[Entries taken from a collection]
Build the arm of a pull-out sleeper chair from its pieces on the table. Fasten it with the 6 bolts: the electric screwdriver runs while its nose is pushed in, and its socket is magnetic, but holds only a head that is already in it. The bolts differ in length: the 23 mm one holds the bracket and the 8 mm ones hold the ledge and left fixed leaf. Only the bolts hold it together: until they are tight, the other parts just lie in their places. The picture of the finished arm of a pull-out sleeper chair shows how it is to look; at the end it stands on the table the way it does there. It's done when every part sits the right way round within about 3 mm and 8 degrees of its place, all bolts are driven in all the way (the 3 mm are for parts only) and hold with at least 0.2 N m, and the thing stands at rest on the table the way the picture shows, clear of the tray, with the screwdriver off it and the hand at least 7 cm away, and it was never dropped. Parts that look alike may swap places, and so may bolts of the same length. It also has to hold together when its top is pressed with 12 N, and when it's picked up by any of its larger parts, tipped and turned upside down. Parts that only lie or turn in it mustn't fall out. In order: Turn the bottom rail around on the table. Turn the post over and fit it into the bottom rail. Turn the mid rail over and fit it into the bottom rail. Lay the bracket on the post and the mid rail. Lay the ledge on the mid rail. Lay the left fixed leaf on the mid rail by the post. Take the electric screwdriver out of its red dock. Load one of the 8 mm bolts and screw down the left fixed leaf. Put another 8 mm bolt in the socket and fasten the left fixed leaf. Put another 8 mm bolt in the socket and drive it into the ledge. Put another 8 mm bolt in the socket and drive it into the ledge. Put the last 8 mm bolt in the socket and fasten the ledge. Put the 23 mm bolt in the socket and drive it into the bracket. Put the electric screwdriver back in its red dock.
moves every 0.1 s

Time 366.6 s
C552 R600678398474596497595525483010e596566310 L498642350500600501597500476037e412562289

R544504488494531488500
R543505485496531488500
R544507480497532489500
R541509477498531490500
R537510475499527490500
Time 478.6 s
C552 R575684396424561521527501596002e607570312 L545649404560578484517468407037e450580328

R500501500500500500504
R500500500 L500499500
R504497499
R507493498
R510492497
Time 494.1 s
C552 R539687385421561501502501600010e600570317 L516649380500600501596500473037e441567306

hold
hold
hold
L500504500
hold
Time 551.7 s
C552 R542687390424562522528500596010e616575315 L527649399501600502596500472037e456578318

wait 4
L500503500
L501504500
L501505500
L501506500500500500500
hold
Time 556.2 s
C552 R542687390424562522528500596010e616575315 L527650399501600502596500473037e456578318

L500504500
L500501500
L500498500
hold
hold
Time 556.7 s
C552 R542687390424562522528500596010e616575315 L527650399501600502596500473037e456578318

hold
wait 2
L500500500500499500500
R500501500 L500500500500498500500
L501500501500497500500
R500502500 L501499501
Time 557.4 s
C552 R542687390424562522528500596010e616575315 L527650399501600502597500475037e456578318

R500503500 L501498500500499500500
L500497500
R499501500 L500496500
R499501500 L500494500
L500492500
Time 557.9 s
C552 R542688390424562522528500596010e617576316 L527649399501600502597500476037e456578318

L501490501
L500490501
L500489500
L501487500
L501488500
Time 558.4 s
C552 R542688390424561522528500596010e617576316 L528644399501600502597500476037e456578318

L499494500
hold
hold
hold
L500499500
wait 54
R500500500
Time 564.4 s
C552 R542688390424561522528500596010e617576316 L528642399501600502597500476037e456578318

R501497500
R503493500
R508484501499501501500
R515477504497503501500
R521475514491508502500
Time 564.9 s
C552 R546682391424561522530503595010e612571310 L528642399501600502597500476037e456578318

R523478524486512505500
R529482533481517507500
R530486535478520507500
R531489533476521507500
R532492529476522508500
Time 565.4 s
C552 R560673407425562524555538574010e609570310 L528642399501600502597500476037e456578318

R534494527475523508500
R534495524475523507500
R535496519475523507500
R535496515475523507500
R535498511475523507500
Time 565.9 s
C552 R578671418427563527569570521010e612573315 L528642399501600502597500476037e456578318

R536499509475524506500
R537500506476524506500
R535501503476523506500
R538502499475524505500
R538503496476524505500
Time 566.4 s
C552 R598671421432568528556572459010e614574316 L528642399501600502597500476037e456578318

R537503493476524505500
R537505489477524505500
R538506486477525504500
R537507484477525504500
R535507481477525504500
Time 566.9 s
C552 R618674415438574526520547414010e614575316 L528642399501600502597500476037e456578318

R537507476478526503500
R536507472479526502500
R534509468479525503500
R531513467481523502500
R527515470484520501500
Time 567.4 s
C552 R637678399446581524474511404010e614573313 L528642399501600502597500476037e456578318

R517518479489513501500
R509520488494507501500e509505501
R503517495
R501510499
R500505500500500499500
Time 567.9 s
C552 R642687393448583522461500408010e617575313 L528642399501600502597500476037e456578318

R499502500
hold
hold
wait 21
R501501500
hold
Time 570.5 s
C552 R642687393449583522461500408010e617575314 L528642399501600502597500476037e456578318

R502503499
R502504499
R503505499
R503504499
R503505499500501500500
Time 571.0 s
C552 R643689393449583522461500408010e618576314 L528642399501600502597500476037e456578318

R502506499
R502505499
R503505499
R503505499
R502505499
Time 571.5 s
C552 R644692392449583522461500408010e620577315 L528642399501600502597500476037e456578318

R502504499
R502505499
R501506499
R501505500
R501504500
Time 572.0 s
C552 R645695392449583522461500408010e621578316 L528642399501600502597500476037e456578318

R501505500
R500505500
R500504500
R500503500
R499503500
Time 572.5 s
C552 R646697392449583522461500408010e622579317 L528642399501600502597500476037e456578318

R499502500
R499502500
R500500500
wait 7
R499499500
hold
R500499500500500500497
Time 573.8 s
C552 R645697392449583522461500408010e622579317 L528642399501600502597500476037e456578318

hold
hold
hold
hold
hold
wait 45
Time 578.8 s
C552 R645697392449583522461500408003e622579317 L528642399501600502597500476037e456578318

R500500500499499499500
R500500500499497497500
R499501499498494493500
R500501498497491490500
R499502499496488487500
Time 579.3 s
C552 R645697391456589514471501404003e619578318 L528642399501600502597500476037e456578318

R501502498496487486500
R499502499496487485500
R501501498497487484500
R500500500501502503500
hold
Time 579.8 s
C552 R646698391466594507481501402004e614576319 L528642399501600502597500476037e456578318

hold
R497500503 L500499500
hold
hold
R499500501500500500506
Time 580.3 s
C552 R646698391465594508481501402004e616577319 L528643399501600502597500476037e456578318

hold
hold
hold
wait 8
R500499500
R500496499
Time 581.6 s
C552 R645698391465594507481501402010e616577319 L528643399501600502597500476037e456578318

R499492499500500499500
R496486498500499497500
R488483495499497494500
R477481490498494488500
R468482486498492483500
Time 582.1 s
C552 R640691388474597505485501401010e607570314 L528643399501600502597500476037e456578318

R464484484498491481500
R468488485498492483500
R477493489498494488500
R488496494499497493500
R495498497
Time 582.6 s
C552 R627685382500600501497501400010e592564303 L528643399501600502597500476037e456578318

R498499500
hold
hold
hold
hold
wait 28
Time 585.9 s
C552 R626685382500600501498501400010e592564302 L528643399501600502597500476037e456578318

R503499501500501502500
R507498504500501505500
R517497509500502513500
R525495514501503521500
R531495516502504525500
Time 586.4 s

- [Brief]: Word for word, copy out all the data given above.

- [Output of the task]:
Build the arm of a pull-out sleeper chair from its pieces on the table. Fasten it with the 6 bolts: the electric screwdriver runs while its nose is pushed in, and its socket is magnetic, but holds only a head that is already in it. The bolts differ in length: the 23 mm one holds the bracket and the 8 mm ones hold the ledge and left fixed leaf. Only the bolts hold it together: until they are tight, the other parts just lie in their places. The picture of the finished arm of a pull-out sleeper chair shows how it is to look; at the end it stands on the table the way it does there. It's done when every part sits the right way round within about 3 mm and 8 degrees of its place, all bolts are driven in all the way (the 3 mm are for parts only) and hold with at least 0.2 N m, and the thing stands at rest on the table the way the picture shows, clear of the tray, with the screwdriver off it and the hand at least 7 cm away, and it was never dropped. Parts that look alike may swap places, and so may bolts of the same length. It also has to hold together when its top is pressed with 12 N, and when it's picked up by any of its larger parts, tipped and turned upside down. Parts that only lie or turn in it mustn't fall out. In order: Turn the bottom rail around on the table. Turn the post over and fit it into the bottom rail. Turn the mid rail over and fit it into the bottom rail. Lay the bracket on the post and the mid rail. Lay the ledge on the mid rail. Lay the left fixed leaf on the mid rail by the post. Take the electric screwdriver out of its red dock. Load one of the 8 mm bolts and screw down the left fixed leaf. Put another 8 mm bolt in the socket and fasten the left fixed leaf. Put another 8 mm bolt in the socket and drive it into the ledge. Put another 8 mm bolt in the socket and drive it into the ledge. Put the last 8 mm bolt in the socket and fasten the ledge. Put the 23 mm bolt in the socket and drive it into the bracket. Put the electric screwdriver back in its red dock.
moves every 0.1 s

Time 366.6 s
C552 R600678398474596497595525483010e596566310 L498642350500600501597500476037e412562289

R544504488494531488500
R543505485496531488500
R544507480497532489500
R541509477498531490500
R537510475499527490500
Time 478.6 s
C552 R575684396424561521527501596002e607570312 L545649404560578484517468407037e450580328

R500501500500500500504
R500500500 L500499500
R504497499
R507493498
R510492497
Time 494.1 s
C552 R539687385421561501502501600010e600570317 L516649380500600501596500473037e441567306

hold
hold
hold
L500504500
hold
Time 551.7 s
C552 R542687390424562522528500596010e616575315 L527649399501600502596500472037e456578318

wait 4
L500503500
L501504500
L501505500
L501506500500500500500
hold
Time 556.2 s
C552 R542687390424562522528500596010e616575315 L527650399501600502596500473037e456578318

L500504500
L500501500
L500498500
hold
hold
Time 556.7 s
C552 R542687390424562522528500596010e616575315 L527650399501600502596500473037e456578318

hold
wait 2
L500500500500499500500
R500501500 L500500500500498500500
L501500501500497500500
R500502500 L501499501
Time 557.4 s
C552 R542687390424562522528500596010e616575315 L527650399501600502597500475037e456578318

R500503500 L501498500500499500500
L500497500
R499501500 L500496500
R499501500 L500494500
L500492500
Time 557.9 s
C552 R542688390424562522528500596010e617576316 L527649399501600502597500476037e456578318

L501490501
L500490501
L500489500
L501487500
L501488500
Time 558.4 s
C552 R542688390424561522528500596010e617576316 L528644399501600502597500476037e456578318

L499494500
hold
hold
hold
L500499500
wait 54
R500500500
Time 564.4 s
C552 R542688390424561522528500596010e617576316 L528642399501600502597500476037e456578318

R501497500
R503493500
R508484501499501501500
R515477504497503501500
R521475514491508502500
Time 564.9 s
C552 R546682391424561522530503595010e612571310 L528642399501600502597500476037e456578318

R523478524486512505500
R529482533481517507500
R530486535478520507500
R531489533476521507500
R532492529476522508500
Time 565.4 s
C552 R560673407425562524555538574010e609570310 L528642399501600502597500476037e456578318

R534494527475523508500
R534495524475523507500
R535496519475523507500
R535496515475523507500
R535498511475523507500
Time 565.9 s
C552 R578671418427563527569570521010e612573315 L528642399501600502597500476037e456578318

R536499509475524506500
R537500506476524506500
R535501503476523506500
R538502499475524505500
R538503496476524505500
Time 566.4 s
C552 R598671421432568528556572459010e614574316 L528642399501600502597500476037e456578318

R537503493476524505500
R537505489477524505500
R538506486477525504500
R537507484477525504500
R535507481477525504500
Time 566.9 s
C552 R618674415438574526520547414010e614575316 L528642399501600502597500476037e456578318

R537507476478526503500
R536507472479526502500
R534509468479525503500
R531513467481523502500
R527515470484520501500
Time 567.4 s
C552 R637678399446581524474511404010e614573313 L528642399501600502597500476037e456578318

R517518479489513501500
R509520488494507501500e509505501
R503517495
R501510499
R500505500500500499500
Time 567.9 s
C552 R642687393448583522461500408010e617575313 L528642399501600502597500476037e456578318

R499502500
hold
hold
wait 21
R501501500
hold
Time 570.5 s
C552 R642687393449583522461500408010e617575314 L528642399501600502597500476037e456578318

R502503499
R502504499
R503505499
R503504499
R503505499500501500500
Time 571.0 s
C552 R643689393449583522461500408010e618576314 L528642399501600502597500476037e456578318

R502506499
R502505499
R503505499
R503505499
R502505499
Time 571.5 s
C552 R644692392449583522461500408010e620577315 L528642399501600502597500476037e456578318

R502504499
R502505499
R501506499
R501505500
R501504500
Time 572.0 s
C552 R645695392449583522461500408010e621578316 L528642399501600502597500476037e456578318

R501505500
R500505500
R500504500
R500503500
R499503500
Time 572.5 s
C552 R646697392449583522461500408010e622579317 L528642399501600502597500476037e456578318

R499502500
R499502500
R500500500
wait 7
R499499500
hold
R500499500500500500497
Time 573.8 s
C552 R645697392449583522461500408010e622579317 L528642399501600502597500476037e456578318

hold
hold
hold
hold
hold
wait 45
Time 578.8 s
C552 R645697392449583522461500408003e622579317 L528642399501600502597500476037e456578318

R500500500499499499500
R500500500499497497500
R499501499498494493500
R500501498497491490500
R499502499496488487500
Time 579.3 s
C552 R645697391456589514471501404003e619578318 L528642399501600502597500476037e456578318

R501502498496487486500
R499502499496487485500
R501501498497487484500
R500500500501502503500
hold
Time 579.8 s
C552 R646698391466594507481501402004e614576319 L528642399501600502597500476037e456578318

hold
R497500503 L500499500
hold
hold
R499500501500500500506
Time 580.3 s
C552 R646698391465594508481501402004e616577319 L528643399501600502597500476037e456578318

hold
hold
hold
wait 8
R500499500
R500496499
Time 581.6 s
C552 R645698391465594507481501402010e616577319 L528643399501600502597500476037e456578318

R499492499500500499500
R496486498500499497500
R488483495499497494500
R477481490498494488500
R468482486498492483500
Time 582.1 s
C552 R640691388474597505485501401010e607570314 L528643399501600502597500476037e456578318

R464484484498491481500
R468488485498492483500
R477493489498494488500
R488496494499497493500
R495498497
Time 582.6 s
C552 R627685382500600501497501400010e592564303 L528643399501600502597500476037e456578318

R498499500
hold
hold
hold
hold
wait 28
Time 585.9 s
C552 R626685382500600501498501400010e592564302 L528643399501600502597500476037e456578318

R503499501500501502500
R507498504500501505500
R517497509500502513500
R525495514501503521500
R531495516502504525500
Time 586.4 s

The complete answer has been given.